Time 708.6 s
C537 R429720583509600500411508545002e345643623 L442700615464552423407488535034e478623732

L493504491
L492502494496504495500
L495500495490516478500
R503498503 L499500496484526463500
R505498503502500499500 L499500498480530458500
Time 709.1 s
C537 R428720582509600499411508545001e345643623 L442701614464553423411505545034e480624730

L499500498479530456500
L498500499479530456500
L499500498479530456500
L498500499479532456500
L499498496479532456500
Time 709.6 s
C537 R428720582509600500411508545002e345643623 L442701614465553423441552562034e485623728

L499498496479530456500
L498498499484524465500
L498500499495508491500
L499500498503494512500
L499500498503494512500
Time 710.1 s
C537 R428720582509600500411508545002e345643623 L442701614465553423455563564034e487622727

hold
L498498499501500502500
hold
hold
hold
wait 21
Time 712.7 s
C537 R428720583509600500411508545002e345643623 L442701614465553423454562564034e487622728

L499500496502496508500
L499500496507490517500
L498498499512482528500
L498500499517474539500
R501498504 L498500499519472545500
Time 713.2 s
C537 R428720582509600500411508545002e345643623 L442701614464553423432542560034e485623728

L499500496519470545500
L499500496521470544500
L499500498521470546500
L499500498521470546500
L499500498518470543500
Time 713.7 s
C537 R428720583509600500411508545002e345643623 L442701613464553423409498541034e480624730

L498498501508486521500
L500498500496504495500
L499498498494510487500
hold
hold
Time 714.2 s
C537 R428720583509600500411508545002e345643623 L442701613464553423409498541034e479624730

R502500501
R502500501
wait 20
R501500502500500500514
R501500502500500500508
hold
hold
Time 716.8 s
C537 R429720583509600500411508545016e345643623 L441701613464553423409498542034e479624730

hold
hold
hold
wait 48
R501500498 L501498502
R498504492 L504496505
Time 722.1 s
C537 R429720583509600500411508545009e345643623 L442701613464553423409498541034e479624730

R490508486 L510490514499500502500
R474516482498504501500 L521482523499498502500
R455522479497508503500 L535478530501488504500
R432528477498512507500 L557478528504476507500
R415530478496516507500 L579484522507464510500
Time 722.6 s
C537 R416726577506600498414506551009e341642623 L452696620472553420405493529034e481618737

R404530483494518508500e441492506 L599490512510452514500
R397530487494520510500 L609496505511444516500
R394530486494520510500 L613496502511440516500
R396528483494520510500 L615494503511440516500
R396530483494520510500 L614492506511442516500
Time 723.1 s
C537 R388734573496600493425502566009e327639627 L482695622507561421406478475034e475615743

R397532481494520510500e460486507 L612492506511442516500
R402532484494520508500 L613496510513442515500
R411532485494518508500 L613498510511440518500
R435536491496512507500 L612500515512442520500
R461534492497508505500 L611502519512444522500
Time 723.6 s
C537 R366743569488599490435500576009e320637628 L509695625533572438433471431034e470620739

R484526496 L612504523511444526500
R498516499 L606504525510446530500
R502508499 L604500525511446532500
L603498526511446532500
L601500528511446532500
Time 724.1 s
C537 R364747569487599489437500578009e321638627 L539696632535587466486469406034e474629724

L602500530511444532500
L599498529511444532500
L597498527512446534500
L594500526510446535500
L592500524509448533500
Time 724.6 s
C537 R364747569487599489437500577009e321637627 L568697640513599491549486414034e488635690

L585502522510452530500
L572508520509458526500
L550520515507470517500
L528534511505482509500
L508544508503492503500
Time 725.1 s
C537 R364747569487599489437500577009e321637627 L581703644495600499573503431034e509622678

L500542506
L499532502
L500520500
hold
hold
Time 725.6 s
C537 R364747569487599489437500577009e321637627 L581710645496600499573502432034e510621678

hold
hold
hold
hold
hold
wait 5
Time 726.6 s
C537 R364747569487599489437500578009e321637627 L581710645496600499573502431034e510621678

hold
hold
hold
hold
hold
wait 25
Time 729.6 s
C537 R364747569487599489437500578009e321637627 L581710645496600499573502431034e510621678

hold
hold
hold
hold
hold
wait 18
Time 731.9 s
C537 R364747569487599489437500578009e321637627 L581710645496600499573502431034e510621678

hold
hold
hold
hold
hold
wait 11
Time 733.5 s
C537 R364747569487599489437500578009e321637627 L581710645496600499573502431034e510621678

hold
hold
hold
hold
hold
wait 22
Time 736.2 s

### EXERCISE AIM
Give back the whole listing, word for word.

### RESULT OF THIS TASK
Time 708.6 s
C537 R429720583509600500411508545002e345643623 L442700615464552423407488535034e478623732

L493504491
L492502494496504495500
L495500495490516478500
R503498503 L499500496484526463500
R505498503502500499500 L499500498480530458500
Time 709.1 s
C537 R428720582509600499411508545001e345643623 L442701614464553423411505545034e480624730

L499500498479530456500
L498500499479530456500
L499500498479530456500
L498500499479532456500
L499498496479532456500
Time 709.6 s
C537 R428720582509600500411508545002e345643623 L442701614465553423441552562034e485623728

L499498496479530456500
L498498499484524465500
L498500499495508491500
L499500498503494512500
L499500498503494512500
Time 710.1 s
C537 R428720582509600500411508545002e345643623 L442701614465553423455563564034e487622727

hold
L498498499501500502500
hold
hold
hold
wait 21
Time 712.7 s
C537 R428720583509600500411508545002e345643623 L442701614465553423454562564034e487622728

L499500496502496508500
L499500496507490517500
L498498499512482528500
L498500499517474539500
R501498504 L498500499519472545500
Time 713.2 s
C537 R428720582509600500411508545002e345643623 L442701614464553423432542560034e485623728

L499500496519470545500
L499500496521470544500
L499500498521470546500
L499500498521470546500
L499500498518470543500
Time 713.7 s
C537 R428720583509600500411508545002e345643623 L442701613464553423409498541034e480624730

L498498501508486521500
L500498500496504495500
L499498498494510487500
hold
hold
Time 714.2 s
C537 R428720583509600500411508545002e345643623 L442701613464553423409498541034e479624730

R502500501
R502500501
wait 20
R501500502500500500514
R501500502500500500508
hold
hold
Time 716.8 s
C537 R429720583509600500411508545016e345643623 L441701613464553423409498542034e479624730

hold
hold
hold
wait 48
R501500498 L501498502
R498504492 L504496505
Time 722.1 s
C537 R429720583509600500411508545009e345643623 L442701613464553423409498541034e479624730

R490508486 L510490514499500502500
R474516482498504501500 L521482523499498502500
R455522479497508503500 L535478530501488504500
R432528477498512507500 L557478528504476507500
R415530478496516507500 L579484522507464510500
Time 722.6 s
C537 R416726577506600498414506551009e341642623 L452696620472553420405493529034e481618737

R404530483494518508500e441492506 L599490512510452514500
R397530487494520510500 L609496505511444516500
R394530486494520510500 L613496502511440516500
R396528483494520510500 L615494503511440516500
R396530483494520510500 L614492506511442516500
Time 723.1 s
C537 R388734573496600493425502566009e327639627 L482695622507561421406478475034e475615743

R397532481494520510500e460486507 L612492506511442516500
R402532484494520508500 L613496510513442515500
R411532485494518508500 L613498510511440518500
R435536491496512507500 L612500515512442520500
R461534492497508505500 L611502519512444522500
Time 723.6 s
C537 R366743569488599490435500576009e320637628 L509695625533572438433471431034e470620739

R484526496 L612504523511444526500
R498516499 L606504525510446530500
R502508499 L604500525511446532500
L603498526511446532500
L601500528511446532500
Time 724.1 s
C537 R364747569487599489437500578009e321638627 L539696632535587466486469406034e474629724

L602500530511444532500
L599498529511444532500
L597498527512446534500
L594500526510446535500
L592500524509448533500
Time 724.6 s
C537 R364747569487599489437500577009e321637627 L568697640513599491549486414034e488635690

L585502522510452530500
L572508520509458526500
L550520515507470517500
L528534511505482509500
L508544508503492503500
Time 725.1 s
C537 R364747569487599489437500577009e321637627 L581703644495600499573503431034e509622678

L500542506
L499532502
L500520500
hold
hold
Time 725.6 s
C537 R364747569487599489437500577009e321637627 L581710645496600499573502432034e510621678

hold
hold
hold
hold
hold
wait 5
Time 726.6 s
C537 R364747569487599489437500578009e321637627 L581710645496600499573502431034e510621678

hold
hold
hold
hold
hold
wait 25
Time 729.6 s
C537 R364747569487599489437500578009e321637627 L581710645496600499573502431034e510621678

hold
hold
hold
hold
hold
wait 18
Time 731.9 s
C537 R364747569487599489437500578009e321637627 L581710645496600499573502431034e510621678

hold
hold
hold
hold
hold
wait 11
Time 733.5 s
C537 R364747569487599489437500578009e321637627 L581710645496600499573502431034e510621678

hold
hold
hold
hold
hold
wait 22
Time 736.2 s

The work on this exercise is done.